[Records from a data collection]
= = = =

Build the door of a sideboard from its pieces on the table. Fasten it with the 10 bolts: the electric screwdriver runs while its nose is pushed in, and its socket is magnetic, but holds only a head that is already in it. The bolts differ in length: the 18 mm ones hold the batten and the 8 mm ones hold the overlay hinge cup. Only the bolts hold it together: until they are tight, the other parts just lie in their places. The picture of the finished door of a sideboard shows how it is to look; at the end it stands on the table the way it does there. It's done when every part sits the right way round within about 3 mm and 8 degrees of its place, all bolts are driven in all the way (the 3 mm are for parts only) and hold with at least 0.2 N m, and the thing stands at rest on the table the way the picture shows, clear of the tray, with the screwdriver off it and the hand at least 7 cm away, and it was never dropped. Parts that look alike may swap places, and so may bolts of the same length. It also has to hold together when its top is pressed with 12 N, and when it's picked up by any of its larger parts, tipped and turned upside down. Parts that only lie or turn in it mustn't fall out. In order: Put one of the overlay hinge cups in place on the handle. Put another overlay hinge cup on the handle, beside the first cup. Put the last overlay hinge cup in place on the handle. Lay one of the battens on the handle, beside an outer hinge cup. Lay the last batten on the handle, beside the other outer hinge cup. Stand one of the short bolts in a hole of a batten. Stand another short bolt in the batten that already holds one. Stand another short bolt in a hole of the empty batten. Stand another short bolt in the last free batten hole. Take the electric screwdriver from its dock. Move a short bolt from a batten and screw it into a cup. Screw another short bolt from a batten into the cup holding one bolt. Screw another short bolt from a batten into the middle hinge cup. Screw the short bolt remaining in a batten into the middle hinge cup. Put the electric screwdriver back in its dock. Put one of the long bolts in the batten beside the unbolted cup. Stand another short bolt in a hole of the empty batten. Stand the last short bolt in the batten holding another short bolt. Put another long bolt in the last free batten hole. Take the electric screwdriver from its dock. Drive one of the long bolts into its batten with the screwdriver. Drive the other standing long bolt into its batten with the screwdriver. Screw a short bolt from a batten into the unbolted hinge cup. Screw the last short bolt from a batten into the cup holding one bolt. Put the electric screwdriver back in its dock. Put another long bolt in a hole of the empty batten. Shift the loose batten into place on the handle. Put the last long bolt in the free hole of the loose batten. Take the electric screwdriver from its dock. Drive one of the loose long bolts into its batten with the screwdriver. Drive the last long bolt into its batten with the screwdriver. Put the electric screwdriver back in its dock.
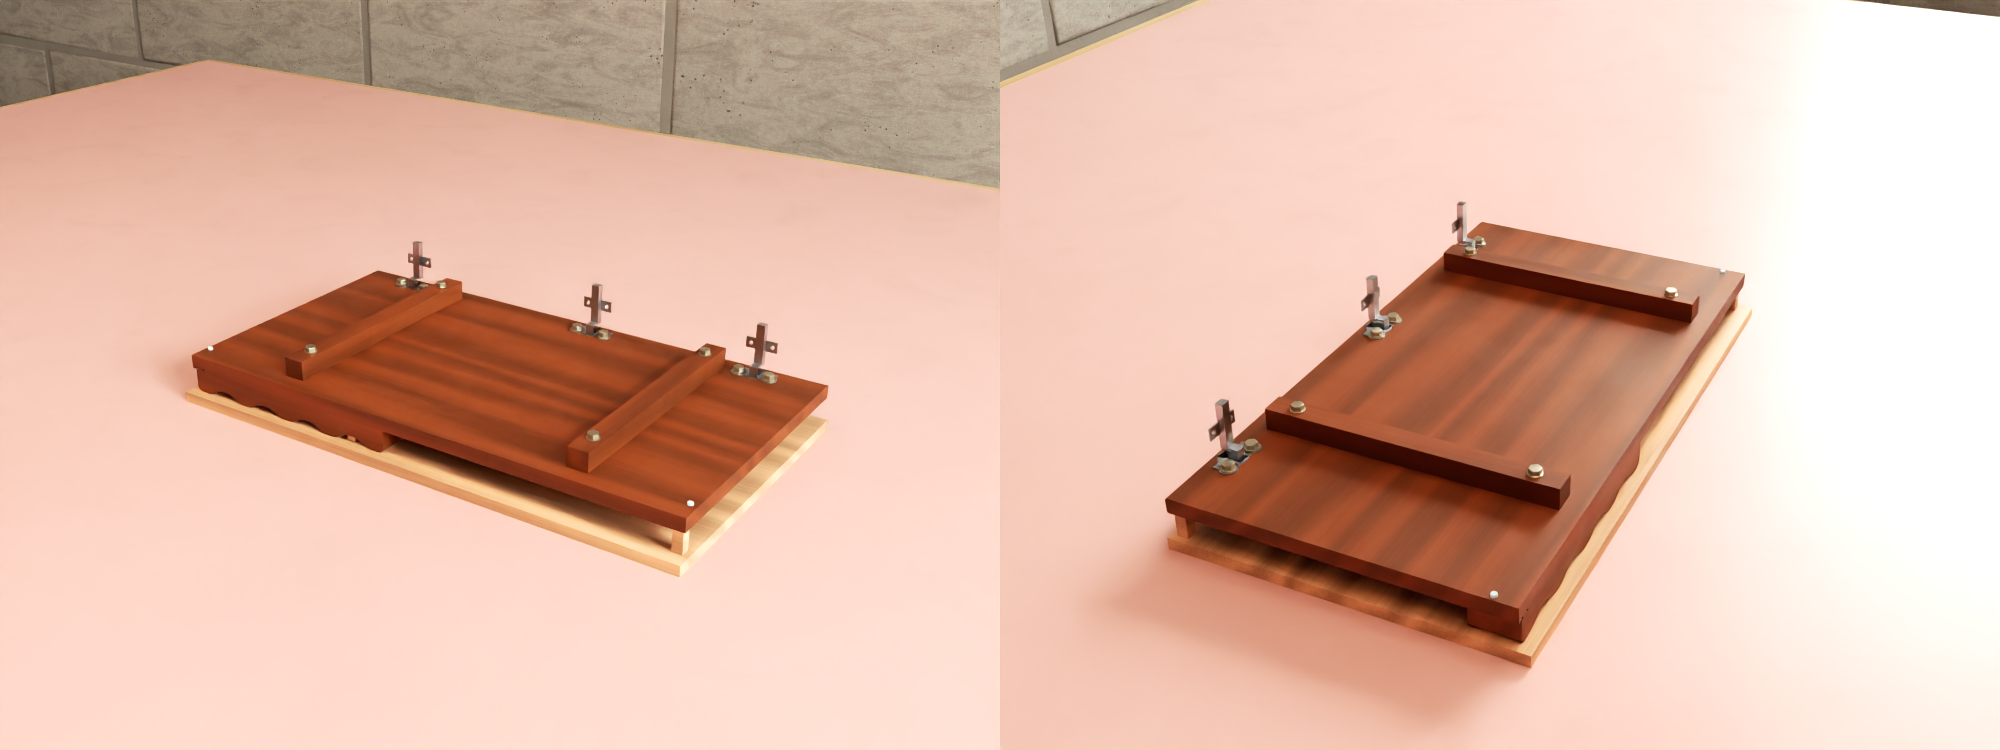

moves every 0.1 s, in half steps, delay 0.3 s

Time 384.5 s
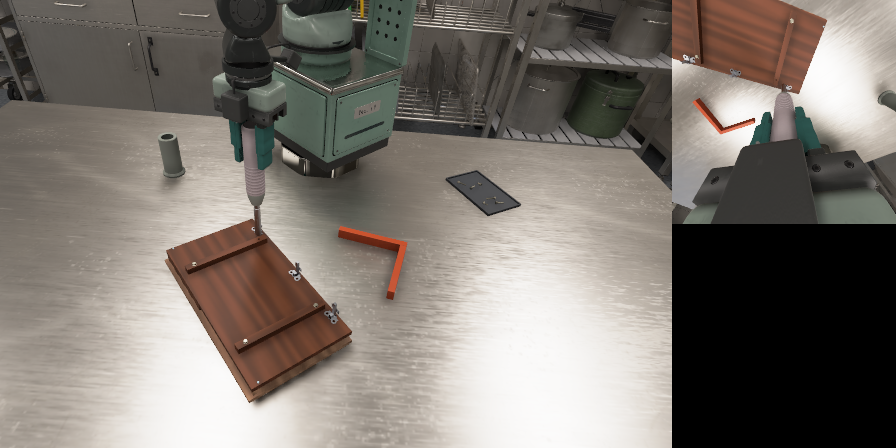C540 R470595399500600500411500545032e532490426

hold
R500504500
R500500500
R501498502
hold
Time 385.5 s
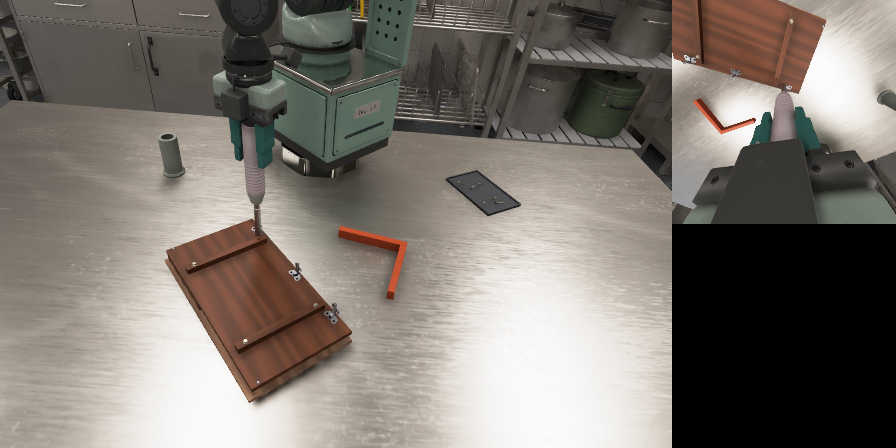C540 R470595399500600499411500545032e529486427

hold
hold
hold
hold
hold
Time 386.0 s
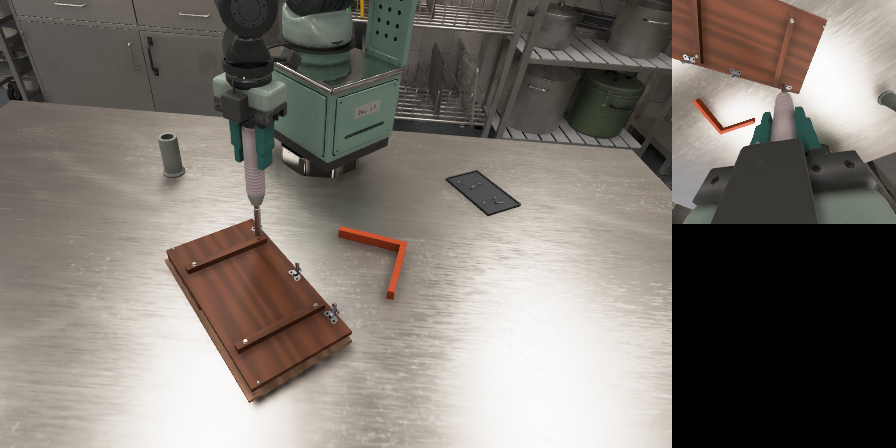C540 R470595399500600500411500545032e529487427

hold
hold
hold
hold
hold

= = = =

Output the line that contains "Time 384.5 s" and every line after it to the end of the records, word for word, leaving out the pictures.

Time 384.5 s
C540 R470595399500600500411500545032e532490426

hold
R500504500
R500500500
R501498502
hold
Time 385.5 s
C540 R470595399500600499411500545032e529486427

hold
hold
hold
hold
hold
Time 386.0 s
C540 R470595399500600500411500545032e529487427

hold
hold
hold
hold
hold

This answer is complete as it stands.